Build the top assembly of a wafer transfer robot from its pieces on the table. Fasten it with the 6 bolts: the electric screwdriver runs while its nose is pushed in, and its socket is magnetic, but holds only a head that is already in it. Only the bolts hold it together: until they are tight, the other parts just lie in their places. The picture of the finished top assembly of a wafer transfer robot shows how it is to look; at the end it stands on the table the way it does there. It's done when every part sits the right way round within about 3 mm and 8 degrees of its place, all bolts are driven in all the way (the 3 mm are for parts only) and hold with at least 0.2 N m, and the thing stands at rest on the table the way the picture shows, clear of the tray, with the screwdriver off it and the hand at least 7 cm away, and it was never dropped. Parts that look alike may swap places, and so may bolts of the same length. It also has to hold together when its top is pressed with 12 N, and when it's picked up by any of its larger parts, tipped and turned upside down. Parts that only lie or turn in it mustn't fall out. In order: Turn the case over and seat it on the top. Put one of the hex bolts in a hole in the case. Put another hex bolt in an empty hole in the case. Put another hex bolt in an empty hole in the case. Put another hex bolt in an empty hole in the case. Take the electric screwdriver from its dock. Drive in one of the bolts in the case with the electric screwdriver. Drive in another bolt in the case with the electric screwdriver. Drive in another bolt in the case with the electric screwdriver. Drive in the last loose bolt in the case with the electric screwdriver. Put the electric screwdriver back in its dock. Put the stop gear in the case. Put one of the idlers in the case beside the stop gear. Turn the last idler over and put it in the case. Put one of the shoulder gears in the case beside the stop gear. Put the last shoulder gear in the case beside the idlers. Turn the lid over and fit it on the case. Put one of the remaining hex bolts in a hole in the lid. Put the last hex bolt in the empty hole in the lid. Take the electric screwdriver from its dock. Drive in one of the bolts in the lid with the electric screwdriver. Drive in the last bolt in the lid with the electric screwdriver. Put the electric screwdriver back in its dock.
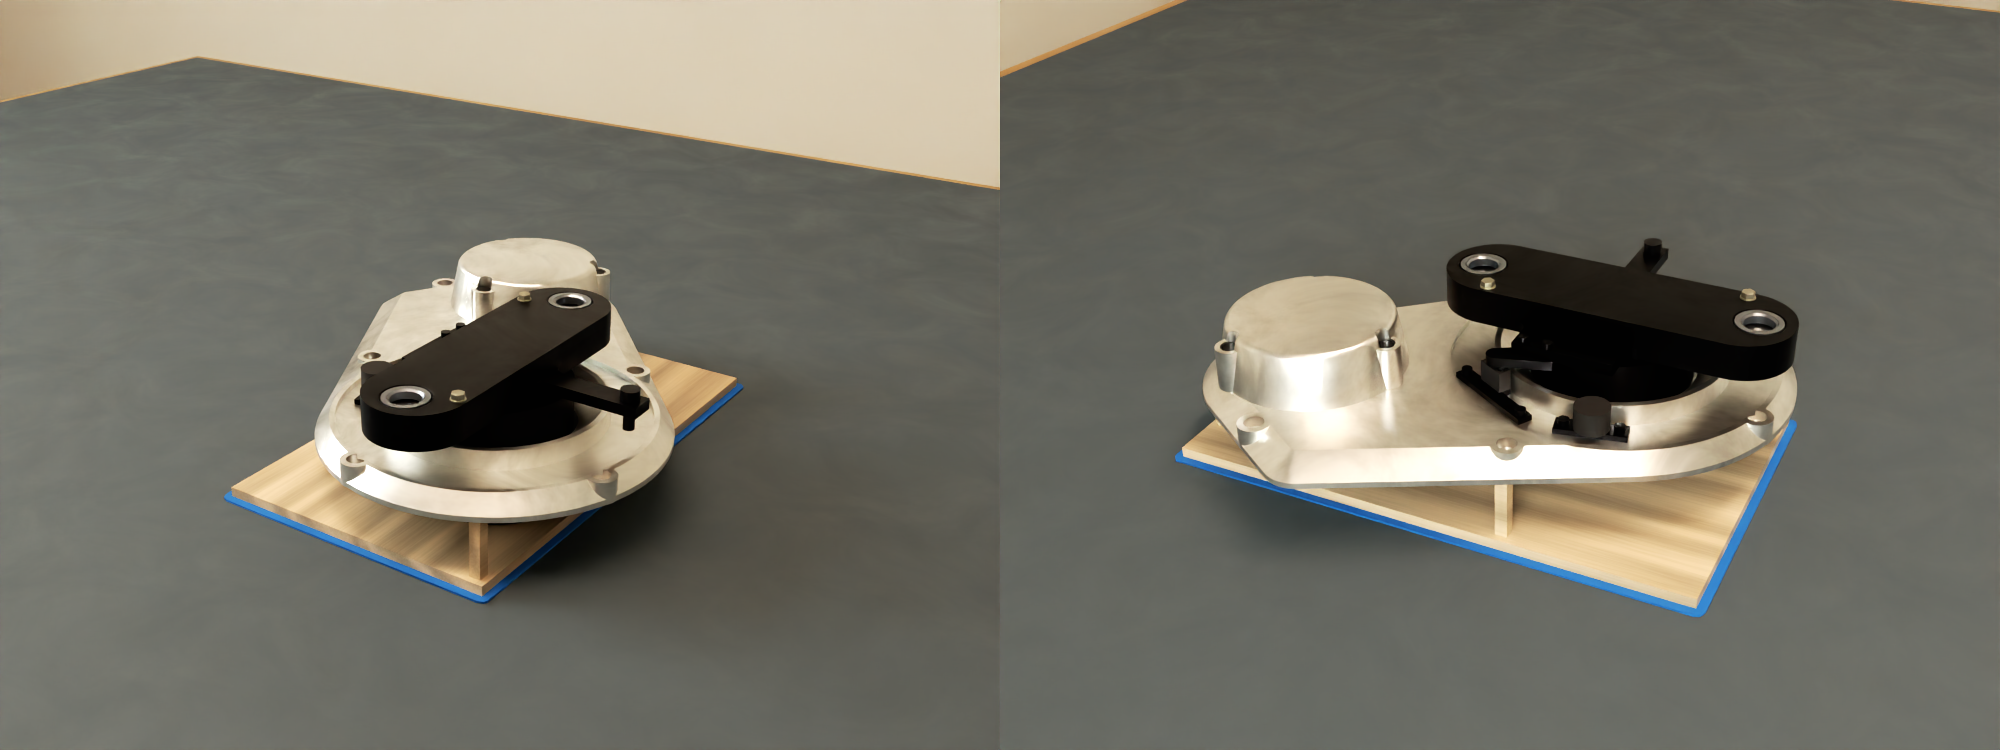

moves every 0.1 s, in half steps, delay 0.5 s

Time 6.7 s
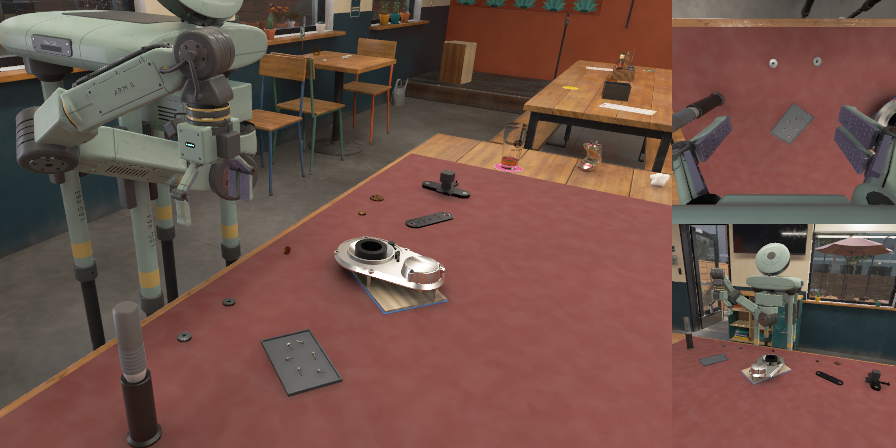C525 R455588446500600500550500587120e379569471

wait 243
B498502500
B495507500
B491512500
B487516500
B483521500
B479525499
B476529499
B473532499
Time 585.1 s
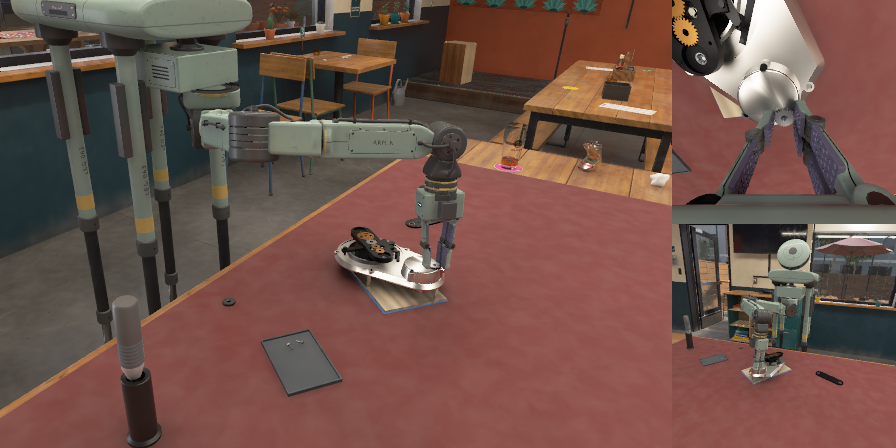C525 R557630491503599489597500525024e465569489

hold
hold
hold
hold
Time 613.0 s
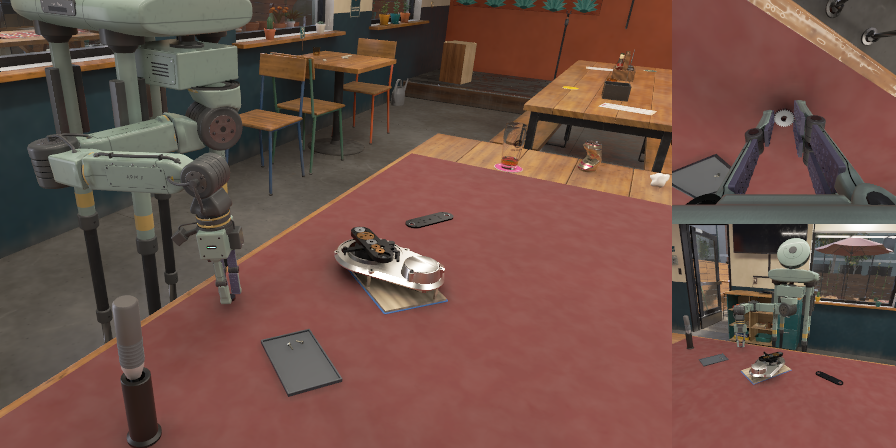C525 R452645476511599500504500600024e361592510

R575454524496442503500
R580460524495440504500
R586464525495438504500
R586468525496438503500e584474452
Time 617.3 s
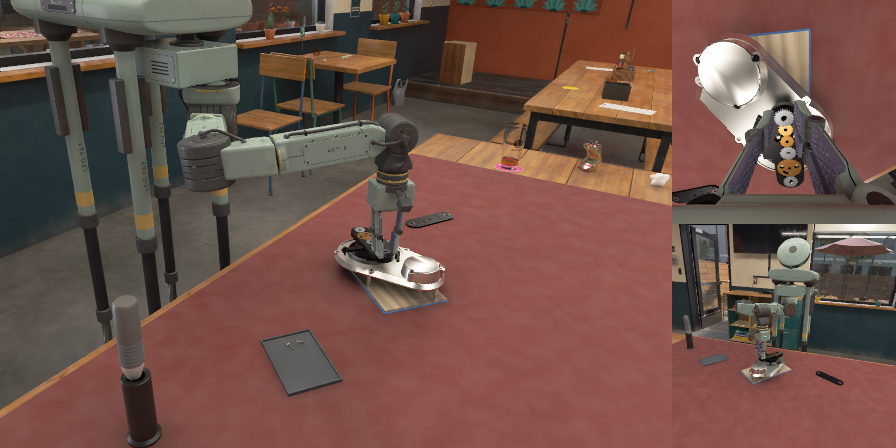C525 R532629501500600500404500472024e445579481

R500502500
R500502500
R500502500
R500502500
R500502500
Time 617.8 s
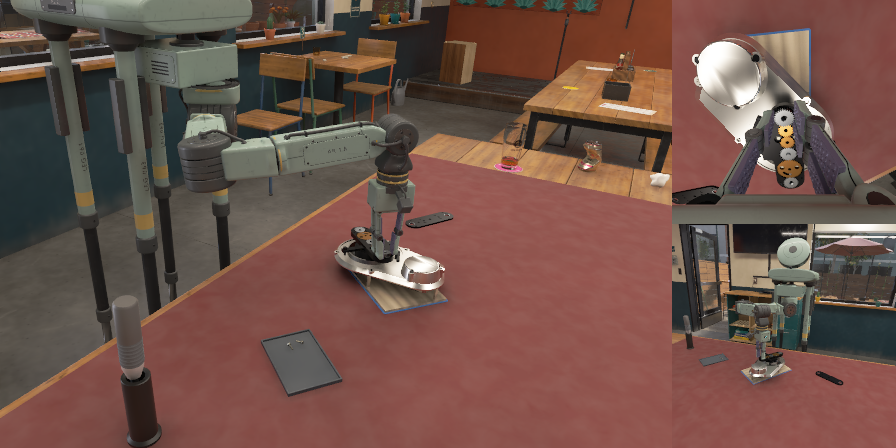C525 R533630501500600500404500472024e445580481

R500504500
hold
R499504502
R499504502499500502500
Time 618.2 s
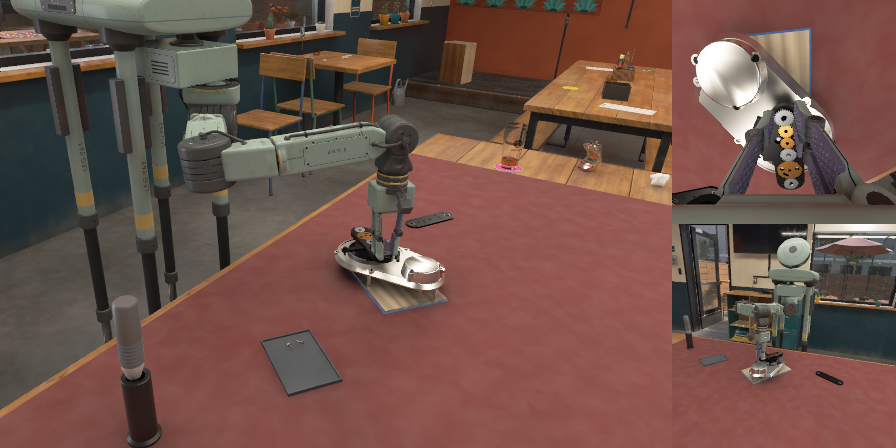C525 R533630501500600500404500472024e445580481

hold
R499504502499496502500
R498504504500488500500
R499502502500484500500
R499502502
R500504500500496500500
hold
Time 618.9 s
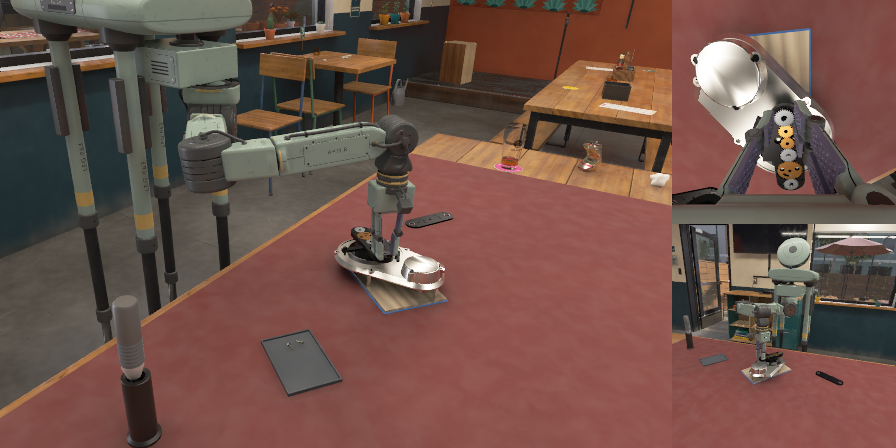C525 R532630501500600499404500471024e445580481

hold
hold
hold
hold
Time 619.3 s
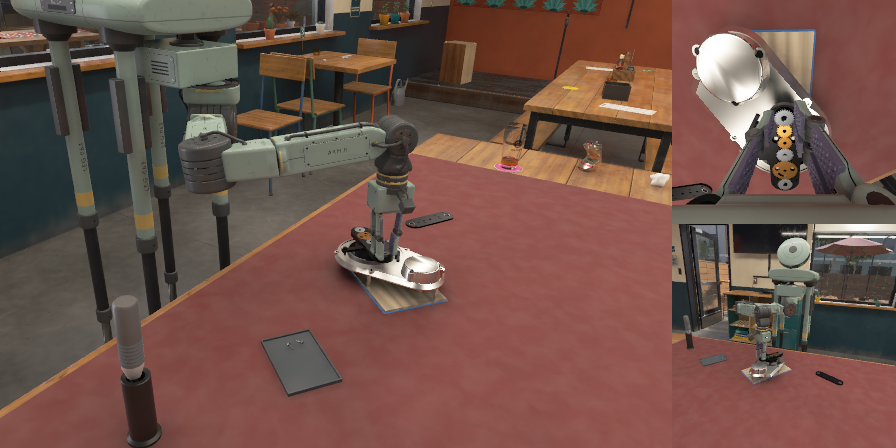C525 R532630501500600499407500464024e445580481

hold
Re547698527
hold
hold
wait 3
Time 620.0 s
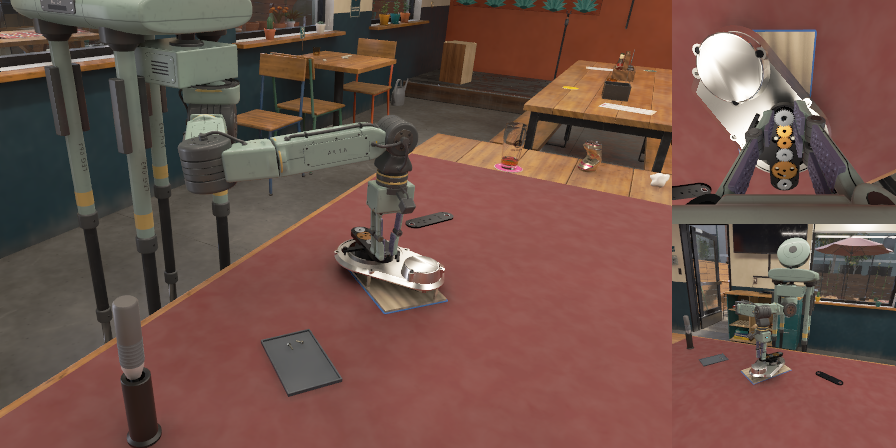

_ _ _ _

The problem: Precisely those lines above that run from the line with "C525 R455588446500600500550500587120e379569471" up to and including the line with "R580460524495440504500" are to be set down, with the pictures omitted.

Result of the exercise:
C525 R455588446500600500550500587120e379569471

wait 243
B498502500
B495507500
B491512500
B487516500
B483521500
B479525499
B476529499
B473532499
Time 585.1 s
C525 R557630491503599489597500525024e465569489

hold
hold
hold
hold
Time 613.0 s
C525 R452645476511599500504500600024e361592510

R575454524496442503500
R580460524495440504500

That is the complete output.